La Biblia dice en Marcos 1:31
Y él se acercó, y tomándola de la mano la levantó; al momento se la quitó la fiebre y comenzó a atenderlos.
No sabemos por cuantos días la suegra de Pedro había estado enferma, tampoco sabremos el origen de su fiebre, muy seguramente por alguna infección que en esos días no tenía tratamiento médico, pero lo que sí sabemos es que Pedro llevó a Jesús a su casa donde tenía a su suegra con malestares físicos.
En cuanto Jesús supo que la mamá de la esposa de Pedro estaba enferma se acercó a ella y solo la tomó de la mano para levantarla y de inmediato la fiebre se le fue. El poder de Cristo se manifestó de esa manera en una mujer que muy probablemente ni siquiera esperaba su sanidad.
En aquellos días la gente se resignaba cuando perdían la salud porque sabían perfectamente que para algunos malestares, que hoy en día tiene una rápida solución, había que soportarlos y esperar pacientemente a que se fueran y si de plano eran graves esperar resignadamente la muerte.
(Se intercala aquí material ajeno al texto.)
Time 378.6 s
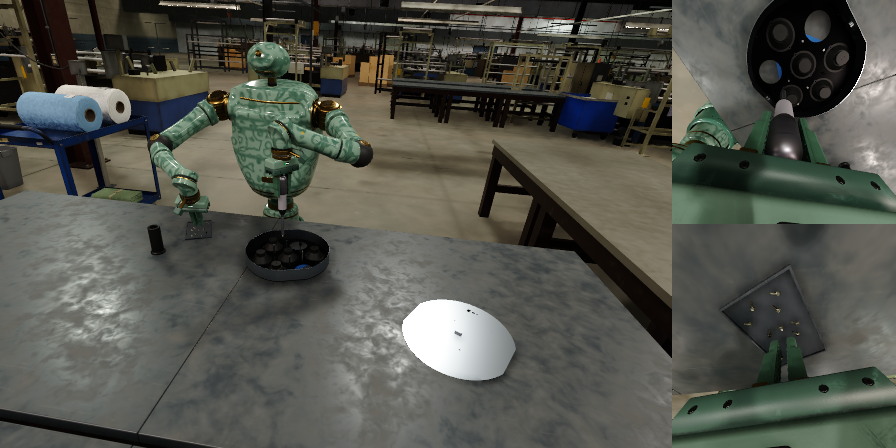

La suegra de Pedro tuvo la bendición de que el apóstol llevara a su casa al Señor y que operara un milagro en su vida que le devolvió la salud de manera inmediata, pero lo sobresaliente de este verso que hoy meditamos hoy es que una vez que fue sanada de inmediato atendió a los invitados de su yerno.
Eso nos muestra y demuestra que un milagro en nuestras vidas irremediablemente nos debe llevar a servir al Señor. Un milagro no es para presumirlo, tampoco es para lucirlo como un trofeo ni mucho menos para quedarnos con algo de la gloria del Señor al efectuarlo en nuestras vidas.
La razón de un milagro de cualquier naturaleza en nuestra existencia es servirle. Es atender sus demandas y tomar nuestra vida para ponerla al servicio del evangelio, que es la mejor causa en la que podemos gastarnos y desgastarnos. Dios obra señales en nuestras vidas para entregarnos a él.
La suegra de Pedro fue sanada, pero una vez que recuperó la salud no salió a disfrutar de su sanidad, sino que se puso a servir.